Lemon Cake & Lemon Cake Truffles {Grain-Free, Paleo, Gluten-Free, Cane-Sugar-Free, Dairy-Free}

Lemon Cake Truffles

Lemon Cake Truffles

Oh my! These little bites of lemony goodness and such a delight! The cake, itself, if very easy to throw together, and can certainly be enjoyed on it’s own. Actually, it would be wonderful for breakfast with a cup or organic tea, or as an afternoon snack. It’s a pretty dreamy treat!

There are so many almond flour recipes out there, I decided to change it up a bit on this one. One of our family’s favorite nuts is the cashew. We love the creamy texture and the mildly sweet flavor. So, for this lemon cake, I decided to use Cashew Meal. It turned out with a beautiful crumble, I think!

Grain-Free Lemon Cake

2 1/2 cups cashew meal
1 teaspoon Real Salt
1/2 teaspoon baking soda
3/4 cups cup raw organic honey
1/4 cup liquid measure virgin coconut oil + more for oiling pan
Juice and zest of 1 organic lemon
3 pastured chicken eggs
2 teaspoons organic lemon extract

Preheat oven to 350 degrees {Fahrenheit}

In a large bowl, whisk together your dry ingredients {the cashew meal, salt,  & baking soda}.  Make a well into the center of the bowl and add to it the remaining liquid ingredients and lemon zest. Give it all a stir to combine.

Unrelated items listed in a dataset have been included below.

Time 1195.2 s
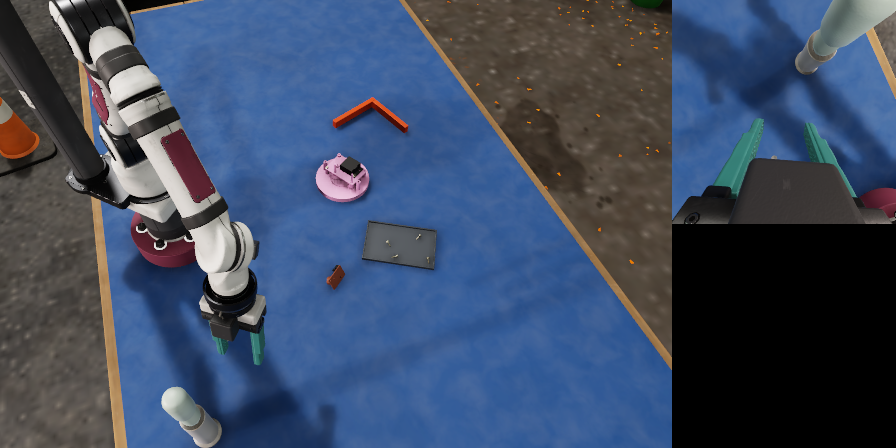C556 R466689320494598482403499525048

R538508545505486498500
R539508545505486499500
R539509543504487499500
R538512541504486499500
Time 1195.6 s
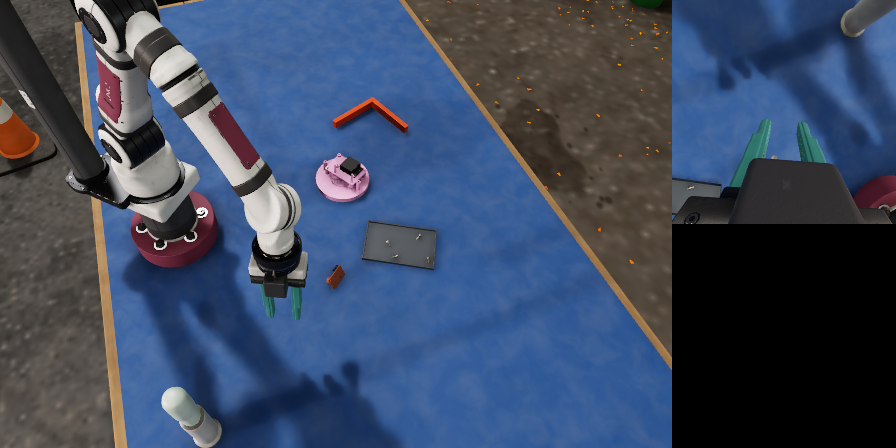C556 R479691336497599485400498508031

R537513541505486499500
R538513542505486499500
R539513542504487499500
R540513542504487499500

Oil a loaf pan or a square baking dish with coconut oil. Pour your batter into the oiled pan and give it a spread with the back of your spoon or a spatula to even everything out.

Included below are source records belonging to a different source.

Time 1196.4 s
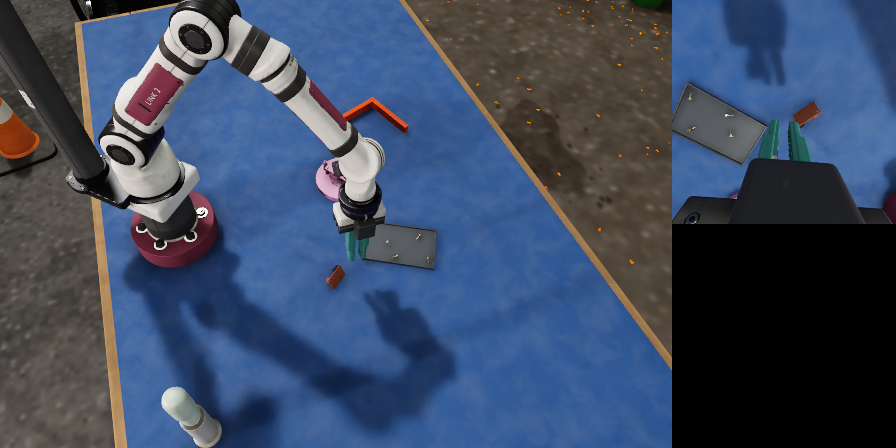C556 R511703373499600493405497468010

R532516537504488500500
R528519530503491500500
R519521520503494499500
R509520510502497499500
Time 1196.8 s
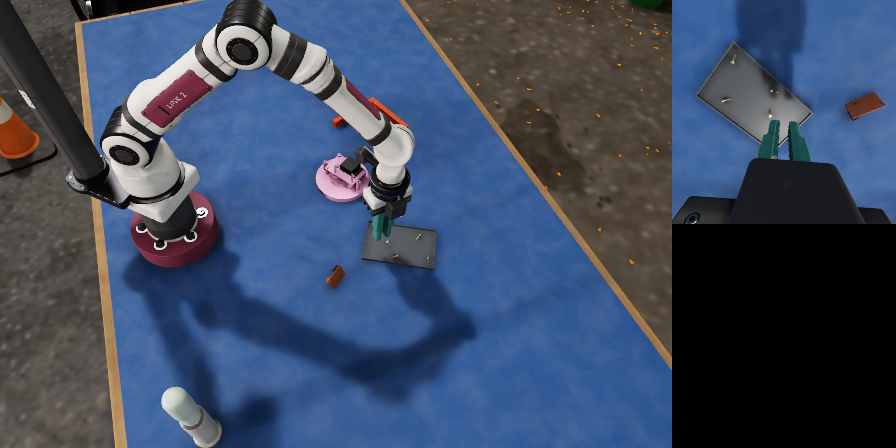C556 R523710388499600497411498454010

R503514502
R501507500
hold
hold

Bake at 350 degrees for 40 minutes. This is definitely one of those cakes that you can “smell” when it is done. To the look, it will have a nice brown color and should not have any liquid seen on a toothpick inserted into the center {although it may carry out some crumbs with it}. Remove from the oven and cool as long as you can before sneaking a little sliver to taste. {I am guessing I am not the only one who does this ;)}

~For the Cake Truffles ~

You will need: 1 prepared Grain-Free Lemon Cake from above ~plus~ The following lemon glaze:

Lemon Glaze: 1/2 cup tapioca flour 1 tablespoon arrowroot powder 5 tablespoons organic grade B maple syrup 1 teaspoon organic lemon extract 1 teaspoon lemon zest

Simply blend all ingredients together in your blender. Can be stored in the fridge. Makes a great glaze for cookies or bars, and makes the perfect “glue” for these delicious lemon truffles!!

Preheat the 350 degrees if you haven’t already.

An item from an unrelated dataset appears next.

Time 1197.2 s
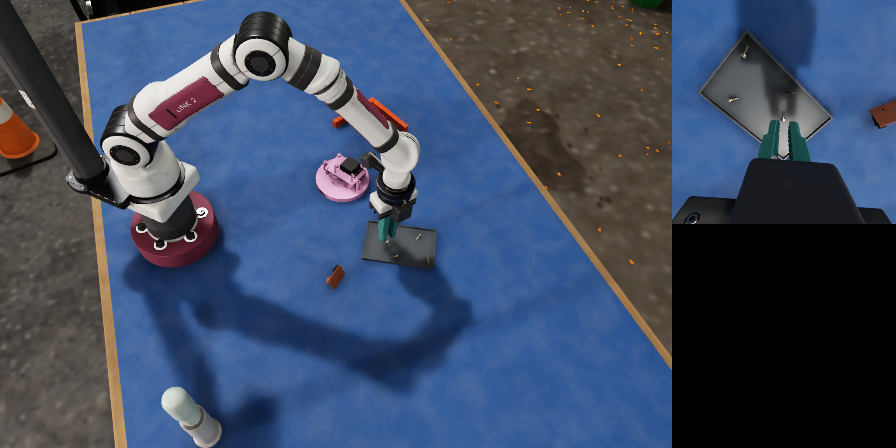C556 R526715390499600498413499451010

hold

Crumble your cake in a large bowl. Stir in about 3 tablespoons of your lemon glaze. Now, Using a tablespoon (#70) scooper, pack the scooper full of the crumb mixture, pulling up against the side of your bowl to really pack it in. Pull the trigger to drop your scoop onto a parchment lined baking sheet. Simply reshape the top of your truffle if the scoop has been too rough on it. It should be a nice, tight little mound of sticky lemon crumb. Keep lining these mounds up on your parchment-lined baking sheet. They can be placed fairly close together, as no rising will occur at this point.

Bake the truffles for 6 minutes.

Remove from oven and let cool for 10-15 minutes. Now, using a piping bag with the smallest piping tip, usually used fro writing {or, honestly, most of the time I just grab a zip-top sandwich bag and snip off the corner}. Drizzle a zip-zag line across the top of each truffle as the finishing touch.

The taste of these lemon cake truffles is perfection for me. The healthy fats from the nuts and coconut oil and the sweet, lemony flavor really remind me of my mom’s lemon bundt cake she made a lot when we were growing up. There’s truly nothing better than turning a nostalgic {unhealthy} treat into a copy-cat recipe that meets all of our dietary restrictions in a delicious way!

Hope you enjoy, they sounds like a lot of steps, but honestly, they are not difficult to make!